Можно сказать, что человек живет внутри понятых им отношений. Но этому пониманию присущ не только фрагментарный характер; поскольку оно ограничено небольшими секторами социального мира, оно зачастую непоследовательно, и ему свойственны различные степени ясности и отчетливости: от всестороннего «знания-о», через «знание-знакомство» или простую осведомленность, к слепым верованиям, принимаемым в качестве само собой разумеющихся. И в этом отношении существуют значительные отличия одного индивида от другого и одной социальной группы от другой (Шюц 1994: 57).
Согласно концепции П. Бурдье (Бурдье 2001: 159), между отдельными действиями индивида существует смысловая связь, опосредованная его практической заинтересованностью, практической вовлеченностью в ситуацию. Всякое практическое действие, связанное со смыслом предшествующих ему действий, включено в историю игры на данном социальном поле и раскрывает его смысл. То есть практическое действие можно рассматривать как означающее, а предшествующие действия — как означаемые (Смирнов 2003: 29). Существует смысловая преемственность событий, ткущая ткань наших миров: коммуникации, повседневные практики упорядочены той смысловой связью, которая рождается в происходящих событиях, несмотря на то, что мир пульсирует от действия к действию, и каждое событие может иметь новый, непредсказуемый смысл.
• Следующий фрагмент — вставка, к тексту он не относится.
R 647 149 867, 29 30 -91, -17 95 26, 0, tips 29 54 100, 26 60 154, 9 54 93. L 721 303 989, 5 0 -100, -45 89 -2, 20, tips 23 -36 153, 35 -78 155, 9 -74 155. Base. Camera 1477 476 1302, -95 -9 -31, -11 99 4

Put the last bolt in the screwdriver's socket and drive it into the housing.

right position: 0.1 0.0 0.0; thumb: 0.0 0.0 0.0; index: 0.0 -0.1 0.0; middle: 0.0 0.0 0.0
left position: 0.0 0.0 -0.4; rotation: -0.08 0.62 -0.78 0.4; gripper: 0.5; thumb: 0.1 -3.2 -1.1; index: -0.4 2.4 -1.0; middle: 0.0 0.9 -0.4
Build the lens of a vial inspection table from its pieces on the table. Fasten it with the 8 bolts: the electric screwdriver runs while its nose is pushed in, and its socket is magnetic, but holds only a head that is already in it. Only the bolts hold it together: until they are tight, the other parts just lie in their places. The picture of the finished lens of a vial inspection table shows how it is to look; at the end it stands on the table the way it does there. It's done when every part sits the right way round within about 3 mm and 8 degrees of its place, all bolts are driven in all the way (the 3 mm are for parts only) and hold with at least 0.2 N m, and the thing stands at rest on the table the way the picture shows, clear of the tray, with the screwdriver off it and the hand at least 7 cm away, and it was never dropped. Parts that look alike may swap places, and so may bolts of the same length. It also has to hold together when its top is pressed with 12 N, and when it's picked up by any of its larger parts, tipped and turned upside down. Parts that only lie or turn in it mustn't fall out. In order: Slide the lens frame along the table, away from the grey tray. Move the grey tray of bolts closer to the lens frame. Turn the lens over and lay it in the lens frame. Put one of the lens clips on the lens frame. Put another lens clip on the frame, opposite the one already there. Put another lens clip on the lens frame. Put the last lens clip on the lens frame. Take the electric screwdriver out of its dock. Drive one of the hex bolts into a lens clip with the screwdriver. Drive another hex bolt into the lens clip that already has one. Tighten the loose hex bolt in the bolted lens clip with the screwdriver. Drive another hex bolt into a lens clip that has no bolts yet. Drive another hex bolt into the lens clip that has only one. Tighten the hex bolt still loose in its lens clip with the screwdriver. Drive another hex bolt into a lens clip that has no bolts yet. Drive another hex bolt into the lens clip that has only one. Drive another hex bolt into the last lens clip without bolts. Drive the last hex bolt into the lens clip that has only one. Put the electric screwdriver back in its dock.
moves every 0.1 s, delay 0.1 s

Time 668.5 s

Постоянно происходит обновление ситуаций риска, которые трудно прогнозировать (глобализация терроризма, например), что превращает повседневную жизнь человека в постоянный процесс «риск-восприятия и риск-осмысления» (Кравченко, Красиков 2004).
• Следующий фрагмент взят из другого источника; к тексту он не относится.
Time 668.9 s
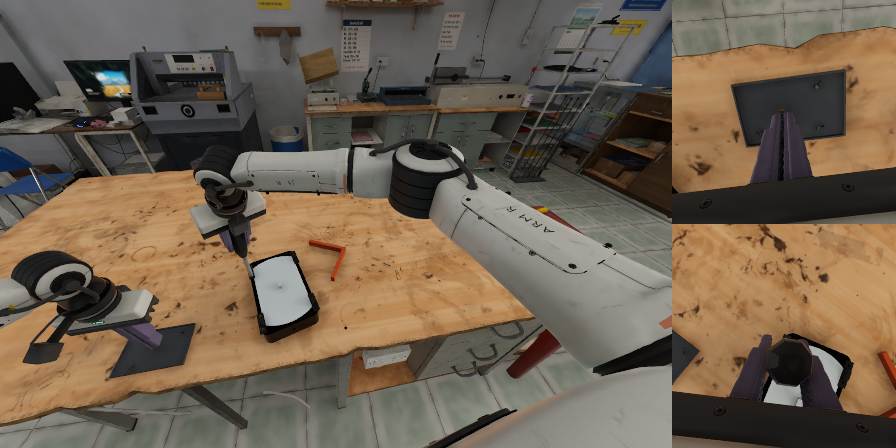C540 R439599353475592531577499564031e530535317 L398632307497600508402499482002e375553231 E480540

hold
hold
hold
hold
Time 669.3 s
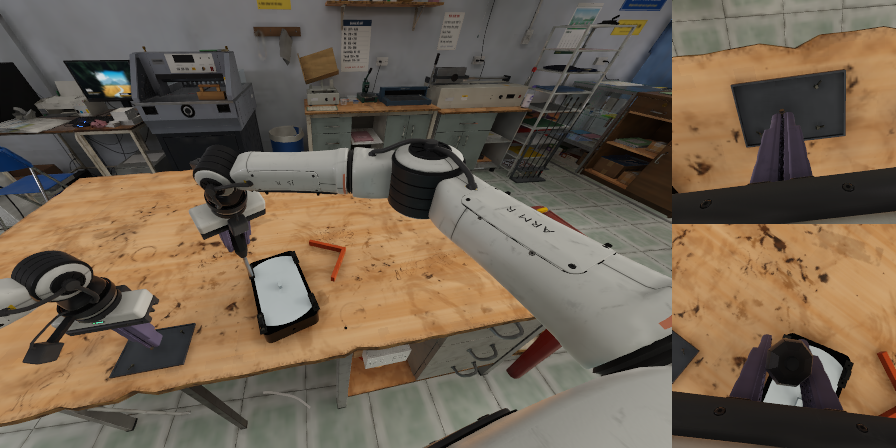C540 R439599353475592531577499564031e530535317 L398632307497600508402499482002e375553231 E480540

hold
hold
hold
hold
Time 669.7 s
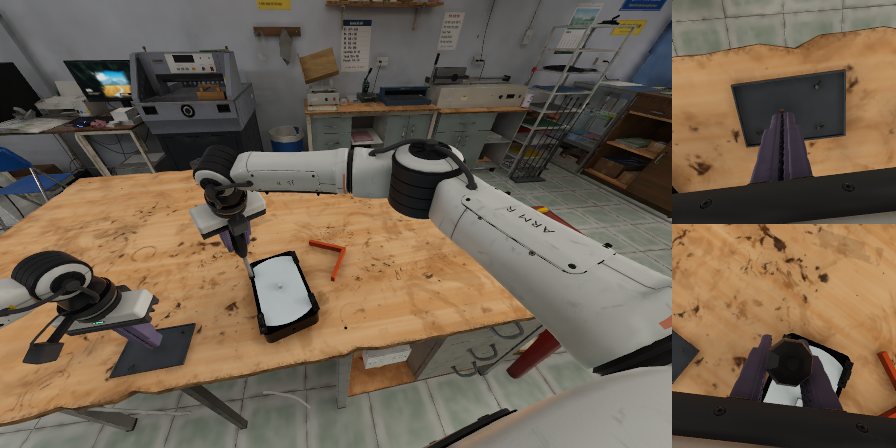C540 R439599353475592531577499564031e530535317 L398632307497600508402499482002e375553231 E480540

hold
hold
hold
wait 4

По И. Гофману, когда человек распознает какое-либо событие (в том числе и интересующие нас опасность, угрозу), он вкладывает в свое восприятие одну или несколько систем фреймов (Гофман 2003: 81), схем интерпретации. Системы фреймов различаются по степени организации: некоторые из них представляют собой хорошо разработанную систему постулатов и правил, другие — задают лишь самое общее понимание, подход, перспективу. В повседневной жизни нашего общества отчетливо ощущается различие между двумя обширными классами систем фреймов — природными и социальны-
ми. Так, природные фреймы можно определять как рамки восприятия, схемы интерпретации событий, полностью неуправляемых от начала и до конца. Социальные же фреймы, напротив, обеспечивают фоновое понимание событий, в которых участвует воля, целеполагание или разумность. В такой деятельной силе нет неумолимости природного закона, с ней можно договориться, ей можно противостоять. Здесь учитываются мотивы и намерения, и здесь мы имеем дело с делами, а не просто с событиями (Гофман 2003: 82).
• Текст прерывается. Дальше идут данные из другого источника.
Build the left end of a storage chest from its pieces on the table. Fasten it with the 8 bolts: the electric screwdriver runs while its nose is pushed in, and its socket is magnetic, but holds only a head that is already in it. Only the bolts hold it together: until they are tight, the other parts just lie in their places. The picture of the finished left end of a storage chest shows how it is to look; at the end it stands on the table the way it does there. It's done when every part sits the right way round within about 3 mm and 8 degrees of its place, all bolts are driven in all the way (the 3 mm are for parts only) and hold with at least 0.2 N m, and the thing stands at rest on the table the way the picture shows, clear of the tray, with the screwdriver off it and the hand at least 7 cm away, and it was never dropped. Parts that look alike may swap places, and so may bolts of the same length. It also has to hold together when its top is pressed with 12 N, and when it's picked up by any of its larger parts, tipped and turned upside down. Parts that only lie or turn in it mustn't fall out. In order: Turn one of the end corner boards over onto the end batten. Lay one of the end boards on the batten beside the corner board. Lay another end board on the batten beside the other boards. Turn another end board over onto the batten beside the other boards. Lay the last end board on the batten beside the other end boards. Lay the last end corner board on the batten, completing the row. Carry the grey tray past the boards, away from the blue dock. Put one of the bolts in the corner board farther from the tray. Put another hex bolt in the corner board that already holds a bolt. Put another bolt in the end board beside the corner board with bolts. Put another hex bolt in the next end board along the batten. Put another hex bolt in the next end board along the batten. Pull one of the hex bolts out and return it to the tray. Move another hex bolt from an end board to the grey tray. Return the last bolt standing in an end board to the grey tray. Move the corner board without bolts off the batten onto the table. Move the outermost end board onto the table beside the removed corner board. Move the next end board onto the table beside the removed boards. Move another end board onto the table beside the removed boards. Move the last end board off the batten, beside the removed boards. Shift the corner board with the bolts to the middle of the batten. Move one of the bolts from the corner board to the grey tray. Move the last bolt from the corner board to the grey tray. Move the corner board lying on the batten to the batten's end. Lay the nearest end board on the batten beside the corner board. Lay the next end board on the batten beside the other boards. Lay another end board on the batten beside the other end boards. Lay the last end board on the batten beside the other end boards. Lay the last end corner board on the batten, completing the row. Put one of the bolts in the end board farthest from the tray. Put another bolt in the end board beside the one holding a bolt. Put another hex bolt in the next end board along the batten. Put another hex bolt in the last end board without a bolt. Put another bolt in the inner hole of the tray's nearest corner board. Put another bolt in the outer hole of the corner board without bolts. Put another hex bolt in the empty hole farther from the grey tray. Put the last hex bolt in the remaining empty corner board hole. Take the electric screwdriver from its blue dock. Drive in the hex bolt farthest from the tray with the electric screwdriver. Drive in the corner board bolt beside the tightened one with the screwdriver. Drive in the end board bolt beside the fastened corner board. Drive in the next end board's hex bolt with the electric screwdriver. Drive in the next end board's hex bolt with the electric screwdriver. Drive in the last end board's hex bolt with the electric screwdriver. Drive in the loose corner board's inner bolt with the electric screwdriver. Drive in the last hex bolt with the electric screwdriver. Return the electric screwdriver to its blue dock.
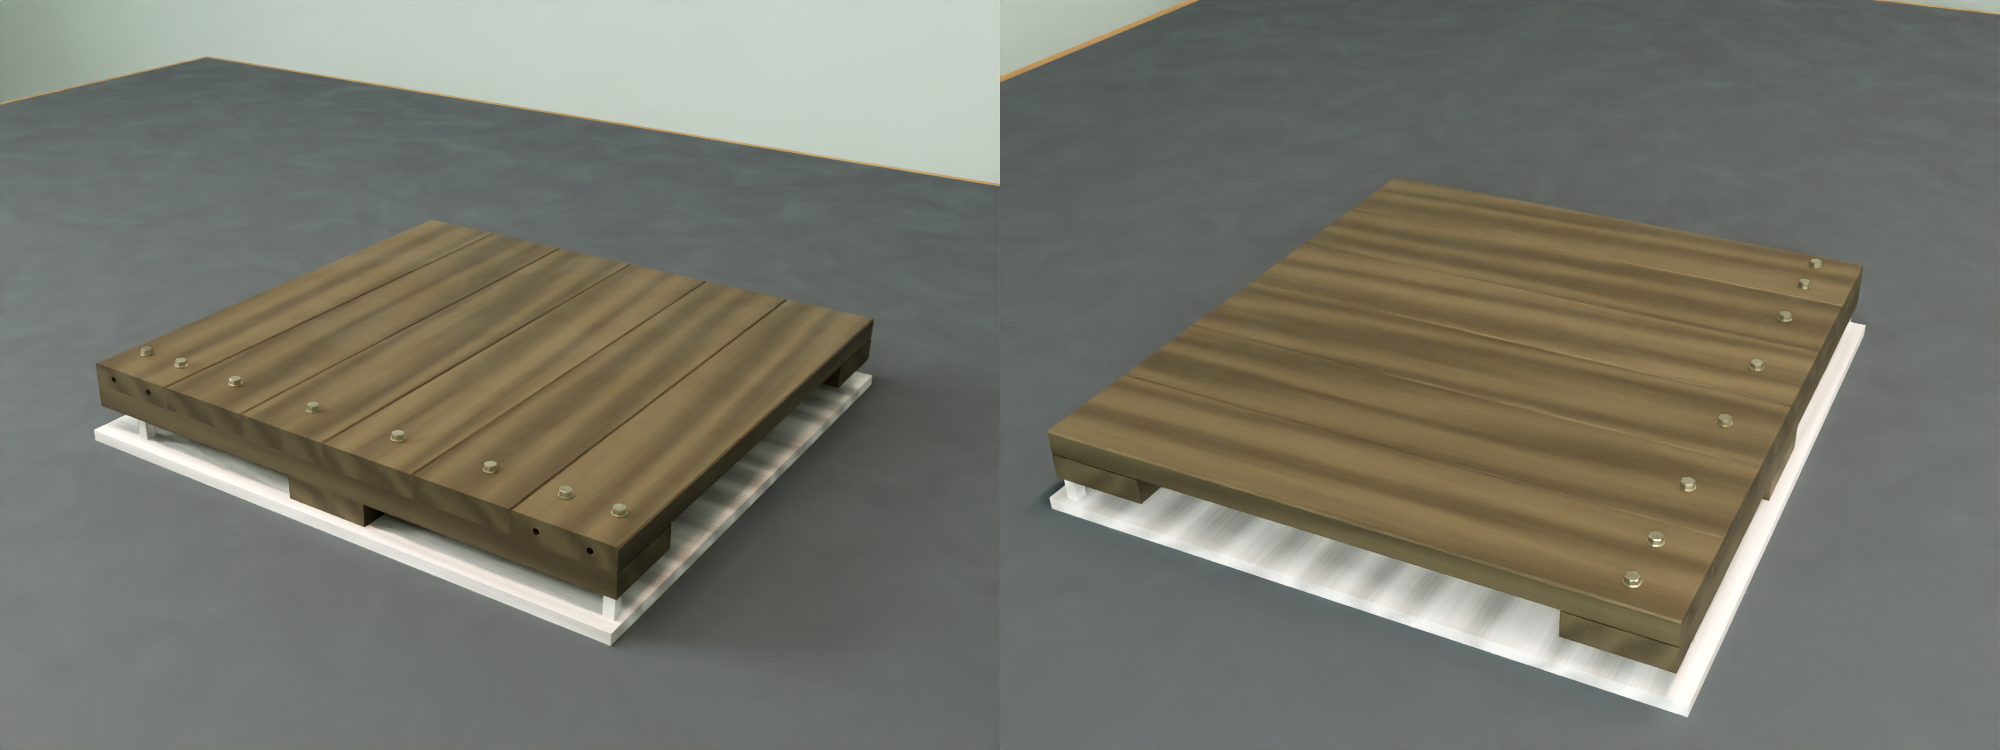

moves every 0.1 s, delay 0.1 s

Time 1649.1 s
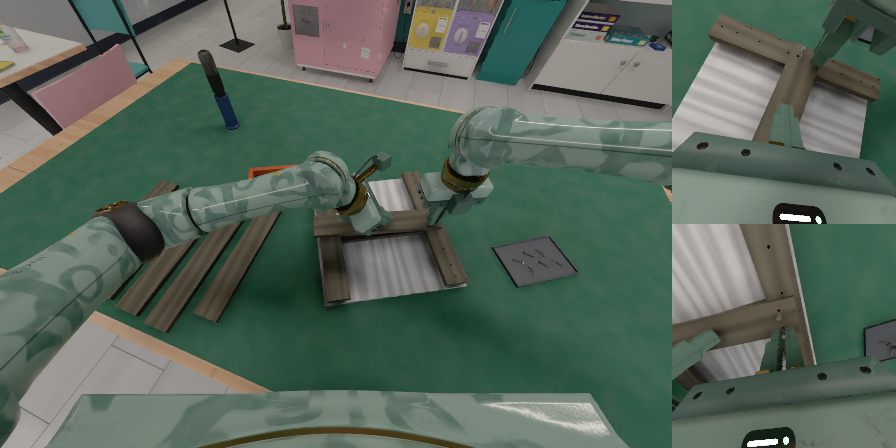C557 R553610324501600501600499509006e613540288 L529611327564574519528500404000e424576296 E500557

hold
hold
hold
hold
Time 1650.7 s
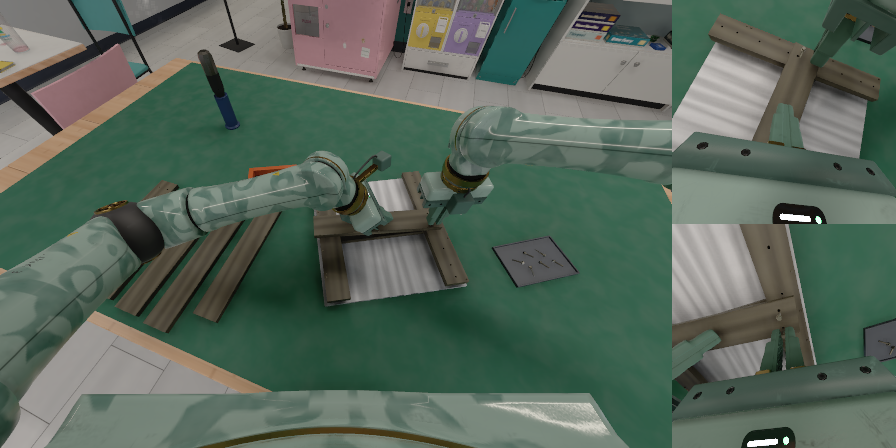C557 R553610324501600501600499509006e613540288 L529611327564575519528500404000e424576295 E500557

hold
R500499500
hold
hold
Фреймы как рамки восприятия такой угрозы «общества риска», как терроризм, на наш взгляд, занимают некое промежуточное положение между природными и социальными. С одной стороны, они социальны, так как террористические действия имеют направленность, мотивы, намерения. Но с другой, в эпоху новых технических достижений, мгновенных коммуникаций, заданная перспектива интерпретации террористических действий, превенции их последствий не всегда возможна, локус контроля включает в себя и возможные неудачи, что приближает терроризм к предопределенным природным событиям, случайным происшествиям и катастрофам. Здесь можно вспомнить высказывание Ж. Бодрийяра, приравнивающего террористический акт к катастрофам, происходящим в природе: «Никакой разницы между "естественным" действием природы и "человеческим" действием терроризма не существует» (Бодрийяр 2000: 66).
Важной особенностью человеческой деятельности является способность участников игнорировать параллельные события, людей, не являющихся частью данного смыслового поля, т. е. способность отключать внимание и осознанный контроль (Гофман 2003: 270). При этом повседневную заботу о безопасности можно рассматривать и как одновременные действия, занятия, осуществляемые параллельно с основными (например, ехать в транспорте/замечать подозрительные предметы, бесхозные сумки, подозрительных личностей). Разнообразные одновременные занятия всегда существовали и существуют в повседневной деятельности людей (завтракать/слушать радио).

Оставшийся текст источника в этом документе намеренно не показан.